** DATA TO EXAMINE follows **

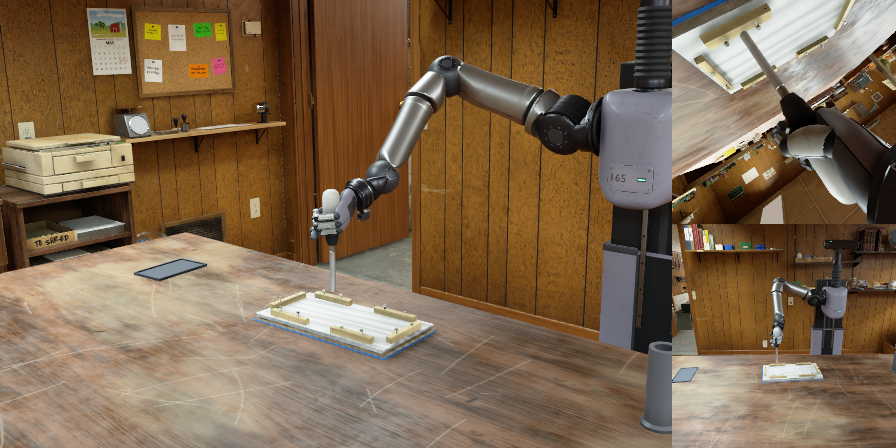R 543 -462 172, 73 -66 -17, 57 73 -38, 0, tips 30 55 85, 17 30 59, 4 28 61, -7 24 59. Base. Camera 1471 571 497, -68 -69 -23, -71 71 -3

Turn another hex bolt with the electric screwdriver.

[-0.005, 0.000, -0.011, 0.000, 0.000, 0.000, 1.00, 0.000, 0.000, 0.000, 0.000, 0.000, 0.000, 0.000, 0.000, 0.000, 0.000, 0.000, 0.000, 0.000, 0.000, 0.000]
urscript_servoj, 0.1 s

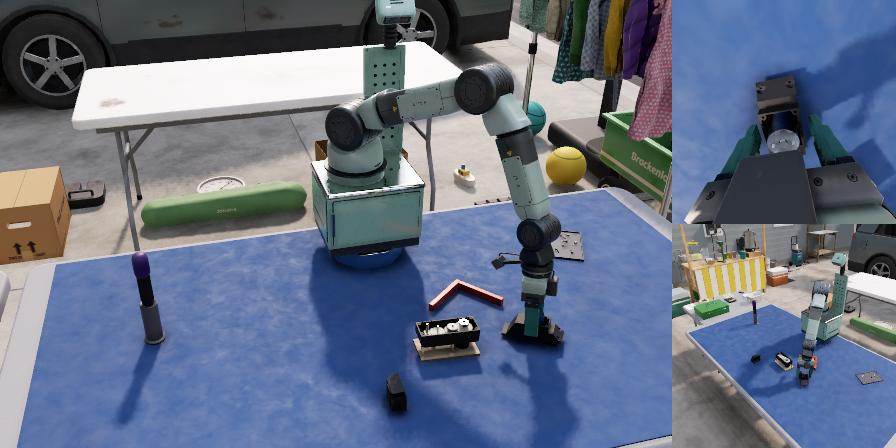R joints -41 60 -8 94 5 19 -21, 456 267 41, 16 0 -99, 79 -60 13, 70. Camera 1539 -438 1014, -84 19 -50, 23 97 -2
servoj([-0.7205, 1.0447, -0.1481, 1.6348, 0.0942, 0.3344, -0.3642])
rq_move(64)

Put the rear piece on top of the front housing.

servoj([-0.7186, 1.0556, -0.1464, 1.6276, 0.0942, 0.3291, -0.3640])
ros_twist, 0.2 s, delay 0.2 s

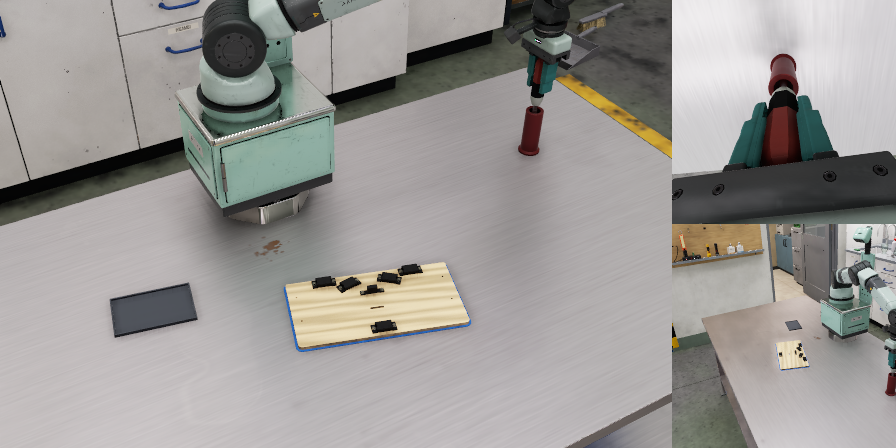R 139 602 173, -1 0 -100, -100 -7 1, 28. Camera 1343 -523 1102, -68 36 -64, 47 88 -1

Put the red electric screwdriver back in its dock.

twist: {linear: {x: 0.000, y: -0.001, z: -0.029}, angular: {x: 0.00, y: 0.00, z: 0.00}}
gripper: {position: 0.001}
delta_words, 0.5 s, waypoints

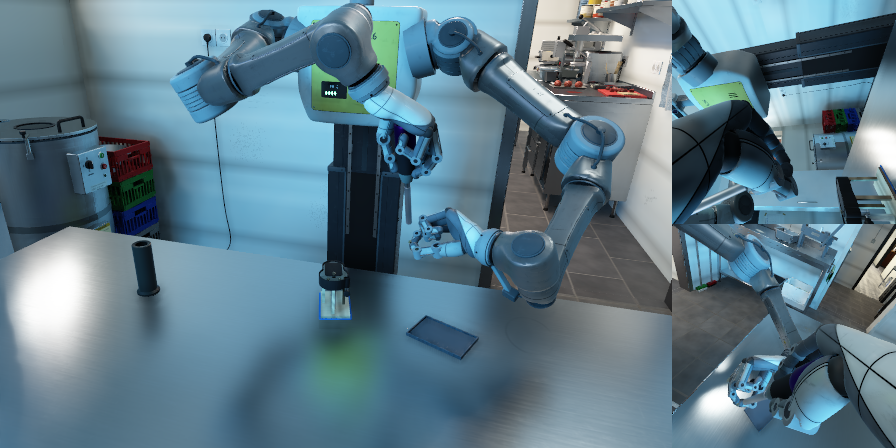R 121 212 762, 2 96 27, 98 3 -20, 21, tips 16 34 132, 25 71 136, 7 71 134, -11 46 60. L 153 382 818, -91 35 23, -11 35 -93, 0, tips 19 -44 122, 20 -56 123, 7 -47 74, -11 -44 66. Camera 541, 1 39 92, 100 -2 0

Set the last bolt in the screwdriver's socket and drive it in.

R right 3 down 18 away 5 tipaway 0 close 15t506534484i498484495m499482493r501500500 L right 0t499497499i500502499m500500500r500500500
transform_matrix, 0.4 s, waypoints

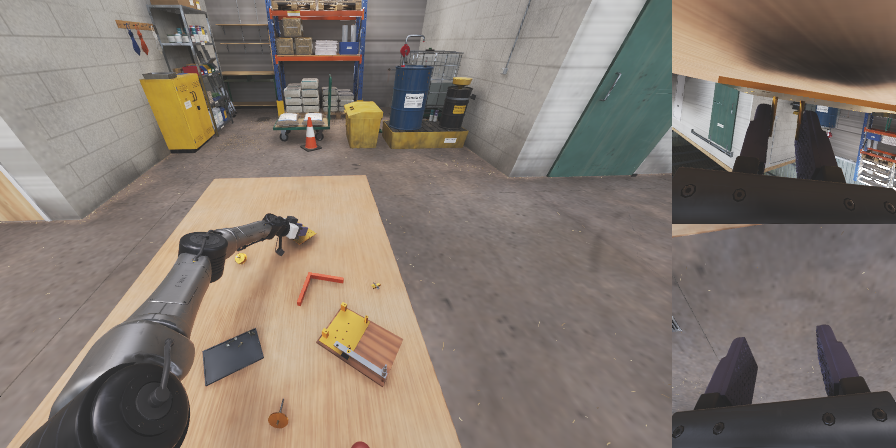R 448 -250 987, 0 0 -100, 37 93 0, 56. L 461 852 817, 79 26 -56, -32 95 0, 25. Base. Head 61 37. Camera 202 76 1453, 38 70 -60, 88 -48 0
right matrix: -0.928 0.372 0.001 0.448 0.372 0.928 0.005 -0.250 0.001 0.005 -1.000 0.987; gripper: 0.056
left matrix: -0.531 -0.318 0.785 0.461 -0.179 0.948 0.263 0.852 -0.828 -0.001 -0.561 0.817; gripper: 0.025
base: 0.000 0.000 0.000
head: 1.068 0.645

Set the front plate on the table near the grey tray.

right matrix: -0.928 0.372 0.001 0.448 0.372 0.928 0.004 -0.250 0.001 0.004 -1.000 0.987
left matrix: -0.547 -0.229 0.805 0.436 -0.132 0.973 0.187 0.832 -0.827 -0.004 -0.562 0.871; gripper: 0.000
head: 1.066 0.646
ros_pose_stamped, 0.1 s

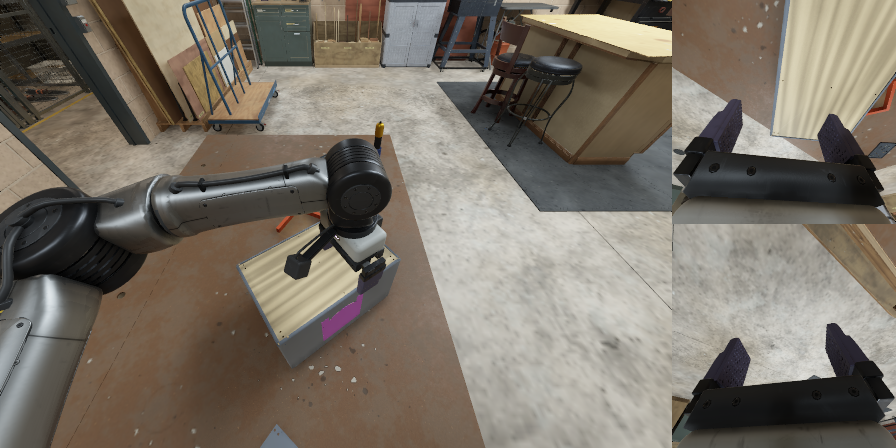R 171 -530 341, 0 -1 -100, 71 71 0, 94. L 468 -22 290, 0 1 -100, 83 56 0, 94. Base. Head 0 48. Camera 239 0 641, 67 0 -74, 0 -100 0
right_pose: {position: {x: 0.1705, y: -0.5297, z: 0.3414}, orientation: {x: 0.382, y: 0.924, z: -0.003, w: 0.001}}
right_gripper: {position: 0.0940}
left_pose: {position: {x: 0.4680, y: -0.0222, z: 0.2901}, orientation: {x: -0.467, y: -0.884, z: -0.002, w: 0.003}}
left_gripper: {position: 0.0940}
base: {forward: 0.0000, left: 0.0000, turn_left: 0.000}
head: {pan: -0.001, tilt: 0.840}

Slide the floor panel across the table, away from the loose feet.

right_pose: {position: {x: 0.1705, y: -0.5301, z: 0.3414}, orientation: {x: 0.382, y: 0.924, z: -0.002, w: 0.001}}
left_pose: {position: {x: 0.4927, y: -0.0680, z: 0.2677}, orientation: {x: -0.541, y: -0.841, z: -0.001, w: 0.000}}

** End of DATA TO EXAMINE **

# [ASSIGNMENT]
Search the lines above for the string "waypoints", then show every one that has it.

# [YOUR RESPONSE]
delta_words, 0.5 s, waypoints
transform_matrix, 0.4 s, waypoints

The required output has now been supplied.